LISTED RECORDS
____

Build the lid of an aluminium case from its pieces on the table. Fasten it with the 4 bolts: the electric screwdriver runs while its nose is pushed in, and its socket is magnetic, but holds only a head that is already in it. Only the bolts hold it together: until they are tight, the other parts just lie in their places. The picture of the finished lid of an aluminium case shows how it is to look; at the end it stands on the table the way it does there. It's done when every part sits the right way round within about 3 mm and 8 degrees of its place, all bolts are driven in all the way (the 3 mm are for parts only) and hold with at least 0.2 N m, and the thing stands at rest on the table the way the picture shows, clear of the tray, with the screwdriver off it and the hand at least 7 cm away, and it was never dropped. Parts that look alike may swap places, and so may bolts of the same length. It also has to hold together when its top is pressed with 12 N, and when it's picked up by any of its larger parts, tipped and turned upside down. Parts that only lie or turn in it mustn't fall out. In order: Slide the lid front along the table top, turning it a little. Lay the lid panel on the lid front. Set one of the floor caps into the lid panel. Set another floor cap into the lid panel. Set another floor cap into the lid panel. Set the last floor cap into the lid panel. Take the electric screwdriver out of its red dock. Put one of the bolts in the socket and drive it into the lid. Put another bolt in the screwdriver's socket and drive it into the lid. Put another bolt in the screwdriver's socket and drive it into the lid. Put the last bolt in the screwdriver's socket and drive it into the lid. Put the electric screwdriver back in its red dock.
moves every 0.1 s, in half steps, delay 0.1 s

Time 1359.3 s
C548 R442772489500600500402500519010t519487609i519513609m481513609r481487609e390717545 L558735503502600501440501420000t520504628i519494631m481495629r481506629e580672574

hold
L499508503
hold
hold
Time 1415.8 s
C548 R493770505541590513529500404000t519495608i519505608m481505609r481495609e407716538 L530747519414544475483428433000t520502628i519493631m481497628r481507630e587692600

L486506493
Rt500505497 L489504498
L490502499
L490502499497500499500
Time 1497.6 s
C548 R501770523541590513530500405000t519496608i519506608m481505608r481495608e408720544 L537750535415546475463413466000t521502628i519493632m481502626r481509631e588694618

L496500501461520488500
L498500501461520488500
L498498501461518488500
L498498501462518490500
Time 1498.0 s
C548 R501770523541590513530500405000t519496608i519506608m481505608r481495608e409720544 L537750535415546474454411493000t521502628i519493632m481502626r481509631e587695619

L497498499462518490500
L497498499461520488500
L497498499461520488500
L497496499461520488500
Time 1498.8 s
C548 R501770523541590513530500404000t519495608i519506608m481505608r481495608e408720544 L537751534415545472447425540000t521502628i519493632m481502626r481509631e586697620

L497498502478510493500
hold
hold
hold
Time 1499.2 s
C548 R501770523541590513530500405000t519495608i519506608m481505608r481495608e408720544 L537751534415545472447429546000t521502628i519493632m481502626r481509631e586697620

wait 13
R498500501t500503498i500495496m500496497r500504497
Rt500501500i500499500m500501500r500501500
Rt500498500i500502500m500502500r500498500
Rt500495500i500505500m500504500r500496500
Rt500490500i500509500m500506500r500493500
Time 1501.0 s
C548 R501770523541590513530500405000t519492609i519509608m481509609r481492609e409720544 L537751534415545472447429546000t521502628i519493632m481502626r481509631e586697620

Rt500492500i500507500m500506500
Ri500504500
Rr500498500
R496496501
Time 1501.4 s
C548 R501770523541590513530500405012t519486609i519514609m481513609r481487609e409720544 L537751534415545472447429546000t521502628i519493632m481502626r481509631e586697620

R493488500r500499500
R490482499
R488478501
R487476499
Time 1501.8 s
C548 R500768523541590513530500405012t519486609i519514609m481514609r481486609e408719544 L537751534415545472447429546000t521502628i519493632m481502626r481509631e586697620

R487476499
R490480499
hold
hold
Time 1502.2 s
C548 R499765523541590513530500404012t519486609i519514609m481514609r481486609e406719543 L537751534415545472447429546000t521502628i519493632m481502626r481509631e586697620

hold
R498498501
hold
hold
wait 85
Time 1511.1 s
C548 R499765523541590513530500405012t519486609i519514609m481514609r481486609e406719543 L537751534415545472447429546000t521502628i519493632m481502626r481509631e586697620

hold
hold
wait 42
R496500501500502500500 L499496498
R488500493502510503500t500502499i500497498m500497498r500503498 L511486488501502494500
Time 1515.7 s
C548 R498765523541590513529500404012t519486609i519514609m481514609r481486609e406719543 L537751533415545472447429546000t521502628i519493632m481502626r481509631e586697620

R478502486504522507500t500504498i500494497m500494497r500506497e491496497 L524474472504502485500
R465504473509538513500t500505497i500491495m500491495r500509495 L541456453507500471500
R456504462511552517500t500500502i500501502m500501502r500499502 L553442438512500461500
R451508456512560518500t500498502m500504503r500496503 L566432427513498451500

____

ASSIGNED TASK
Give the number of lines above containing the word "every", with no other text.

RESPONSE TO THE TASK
2